The report ends with recommendations from OFHEO’s staff to the Acting Director, which he has accepted. Some of the key recommendations include:

  • Fannie Mae must meet all of its commitments for remediation and do so with an emphasis on implementation – with dates certain – of plans already presented to OFHEO.

  • Fannie Mae must review OFHEO’s report to determine additional steps to take to improve its controls, accounting systems, risk management practices and systems, external relations program, data quality, and corporate culture.

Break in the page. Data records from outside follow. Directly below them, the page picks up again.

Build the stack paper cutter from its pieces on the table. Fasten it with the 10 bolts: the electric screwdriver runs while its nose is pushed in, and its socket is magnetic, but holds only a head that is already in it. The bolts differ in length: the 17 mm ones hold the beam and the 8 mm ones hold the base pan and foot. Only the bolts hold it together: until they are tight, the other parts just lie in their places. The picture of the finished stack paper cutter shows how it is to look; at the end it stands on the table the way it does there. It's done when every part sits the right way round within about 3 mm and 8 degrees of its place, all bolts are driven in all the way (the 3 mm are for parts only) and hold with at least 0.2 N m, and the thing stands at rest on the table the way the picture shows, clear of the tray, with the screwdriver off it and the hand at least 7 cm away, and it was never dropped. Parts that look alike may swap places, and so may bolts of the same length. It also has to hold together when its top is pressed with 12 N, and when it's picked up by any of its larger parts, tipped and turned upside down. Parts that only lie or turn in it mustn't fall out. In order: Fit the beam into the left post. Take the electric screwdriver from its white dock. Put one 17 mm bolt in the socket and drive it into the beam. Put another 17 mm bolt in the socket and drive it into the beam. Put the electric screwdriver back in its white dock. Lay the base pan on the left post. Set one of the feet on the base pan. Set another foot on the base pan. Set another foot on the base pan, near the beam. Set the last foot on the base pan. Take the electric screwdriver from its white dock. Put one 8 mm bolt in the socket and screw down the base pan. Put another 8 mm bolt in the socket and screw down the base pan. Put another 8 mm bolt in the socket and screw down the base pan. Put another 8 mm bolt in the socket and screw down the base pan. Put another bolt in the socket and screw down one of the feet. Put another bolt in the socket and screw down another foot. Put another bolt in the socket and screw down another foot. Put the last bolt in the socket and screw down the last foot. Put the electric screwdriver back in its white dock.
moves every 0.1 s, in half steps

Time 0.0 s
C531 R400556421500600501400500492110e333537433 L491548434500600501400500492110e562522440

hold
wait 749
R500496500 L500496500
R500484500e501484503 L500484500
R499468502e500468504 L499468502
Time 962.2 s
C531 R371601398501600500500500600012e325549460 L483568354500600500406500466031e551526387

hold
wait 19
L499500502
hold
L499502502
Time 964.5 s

Emphasis must be placed on implementation of those plans.

  • Fannie Mae must strengthen its Board of Directors procedures to enhance Board oversight of Fannie Mae’s management.

  • Fannie Mae must undertake a review of individuals currently with the Enterprise that are mentioned in OFHEO’s report.

  • Due to Fannie Mae’s current operational and internal control deficiencies and other risks, the Enterprise’s growth should be limited.

  • OFHEO should continue to support legislation to provide the powers essential to meeting its mission of assuring safe and sound operations at the Enterprises.

OFHEO will announce a settlement with Fannie Mae before 10 a.m.